While I agree with the first statement, I feel the need to criticize the second because it shows evidence of the egocentric aspect in American culture that has become a powerful tool in keeping our oppressive economic and government system in place.
Lets breakdown the main term here which is self-respect. Respect as a verb means to admire something for its qualities/achievements. Therefore, self-respect would translate to admiring ones own qualities. There is absolutely nothing wrong with that, to an extant. So how could making choices that make a person happy result in the admiration for oneself?

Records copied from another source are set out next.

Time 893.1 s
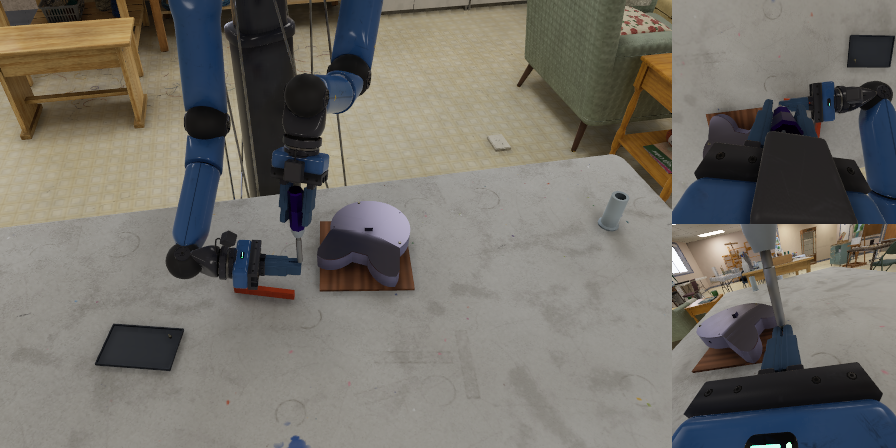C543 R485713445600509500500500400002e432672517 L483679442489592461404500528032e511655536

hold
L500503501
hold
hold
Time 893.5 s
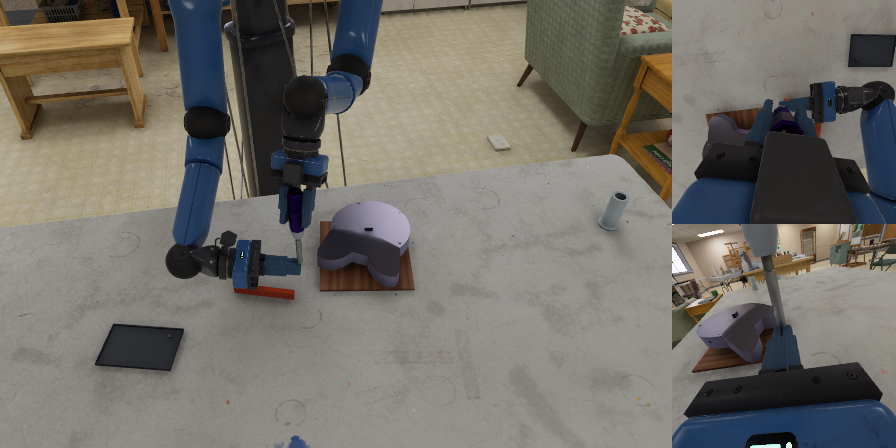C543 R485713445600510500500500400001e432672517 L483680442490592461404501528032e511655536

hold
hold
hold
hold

Americans are raised to believe that making mistakes is the worst possible thing they could do. They are not taught to learn from them, but rather to avoid them (“Get it right the first time!”). This kind of upbringing makes people associate mistakes with poor choices that lead to unhappiness, and it is a belief that is most certainly false. Sure, it is possible to make a mistake out of laziness, but if one were to reflect upon that, they could take the appropriate steps to change their behavior and avoid the laziness which led to the mistake in the first place.
To say self-respect means making only choices that make you happy, is to say that you need to please yourself in order to admire your best qualities. That doesn’t make sense to me. Buying a double shot Mocha from Starbucks makes me happy, but it wouldn’t be a choice that defines the respect for myself.

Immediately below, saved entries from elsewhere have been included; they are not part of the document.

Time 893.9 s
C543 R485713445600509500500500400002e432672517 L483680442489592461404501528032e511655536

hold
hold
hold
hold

At the end of the day, having respect for yourself comes from the choices you make that benefit you and the people around you. Striving to become a better person through education and experience — through mistakes and making adjustments — means becoming a better contributing member of society. Why does a person need to do that? Because there are a lot of social, economic, and environmental problems that are all of our problems, and we must be willing to work together in the name of progress for our species.
This might not be well-put-together, but I am really tired of the egocentric language that Americans use. Me, Mine, My, Myself, and I are all personal pronouns used far too often. How about we start talking about us, instead?